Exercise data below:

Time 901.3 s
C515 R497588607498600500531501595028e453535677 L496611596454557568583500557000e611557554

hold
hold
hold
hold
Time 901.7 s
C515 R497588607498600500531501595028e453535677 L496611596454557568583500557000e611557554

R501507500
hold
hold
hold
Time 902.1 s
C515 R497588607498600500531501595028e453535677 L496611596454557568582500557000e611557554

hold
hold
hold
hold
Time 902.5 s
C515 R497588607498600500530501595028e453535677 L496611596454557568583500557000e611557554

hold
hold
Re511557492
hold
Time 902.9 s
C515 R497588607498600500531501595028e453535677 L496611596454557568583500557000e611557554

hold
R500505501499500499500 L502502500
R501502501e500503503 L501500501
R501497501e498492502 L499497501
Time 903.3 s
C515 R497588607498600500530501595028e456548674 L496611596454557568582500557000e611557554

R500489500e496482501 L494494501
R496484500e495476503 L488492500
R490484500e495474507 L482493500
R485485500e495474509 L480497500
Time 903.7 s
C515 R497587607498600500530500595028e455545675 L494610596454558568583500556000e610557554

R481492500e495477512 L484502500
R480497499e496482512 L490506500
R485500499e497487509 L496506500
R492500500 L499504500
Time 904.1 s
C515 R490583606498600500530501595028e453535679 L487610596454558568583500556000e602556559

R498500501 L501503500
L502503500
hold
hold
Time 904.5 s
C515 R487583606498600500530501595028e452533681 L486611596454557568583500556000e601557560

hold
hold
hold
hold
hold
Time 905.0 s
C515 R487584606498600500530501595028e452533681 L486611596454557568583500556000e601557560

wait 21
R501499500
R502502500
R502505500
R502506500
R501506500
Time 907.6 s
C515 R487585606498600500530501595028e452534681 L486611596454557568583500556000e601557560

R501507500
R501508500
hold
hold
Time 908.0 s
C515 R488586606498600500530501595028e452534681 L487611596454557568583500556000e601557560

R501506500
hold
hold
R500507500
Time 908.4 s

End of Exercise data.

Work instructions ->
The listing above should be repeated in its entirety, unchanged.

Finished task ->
Time 901.3 s
C515 R497588607498600500531501595028e453535677 L496611596454557568583500557000e611557554

hold
hold
hold
hold
Time 901.7 s
C515 R497588607498600500531501595028e453535677 L496611596454557568583500557000e611557554

R501507500
hold
hold
hold
Time 902.1 s
C515 R497588607498600500531501595028e453535677 L496611596454557568582500557000e611557554

hold
hold
hold
hold
Time 902.5 s
C515 R497588607498600500530501595028e453535677 L496611596454557568583500557000e611557554

hold
hold
Re511557492
hold
Time 902.9 s
C515 R497588607498600500531501595028e453535677 L496611596454557568583500557000e611557554

hold
R500505501499500499500 L502502500
R501502501e500503503 L501500501
R501497501e498492502 L499497501
Time 903.3 s
C515 R497588607498600500530501595028e456548674 L496611596454557568582500557000e611557554

R500489500e496482501 L494494501
R496484500e495476503 L488492500
R490484500e495474507 L482493500
R485485500e495474509 L480497500
Time 903.7 s
C515 R497587607498600500530500595028e455545675 L494610596454558568583500556000e610557554

R481492500e495477512 L484502500
R480497499e496482512 L490506500
R485500499e497487509 L496506500
R492500500 L499504500
Time 904.1 s
C515 R490583606498600500530501595028e453535679 L487610596454558568583500556000e602556559

R498500501 L501503500
L502503500
hold
hold
Time 904.5 s
C515 R487583606498600500530501595028e452533681 L486611596454557568583500556000e601557560

hold
hold
hold
hold
hold
Time 905.0 s
C515 R487584606498600500530501595028e452533681 L486611596454557568583500556000e601557560

wait 21
R501499500
R502502500
R502505500
R502506500
R501506500
Time 907.6 s
C515 R487585606498600500530501595028e452534681 L486611596454557568583500556000e601557560

R501507500
R501508500
hold
hold
Time 908.0 s
C515 R488586606498600500530501595028e452534681 L487611596454557568583500556000e601557560

R501506500
hold
hold
R500507500
Time 908.4 s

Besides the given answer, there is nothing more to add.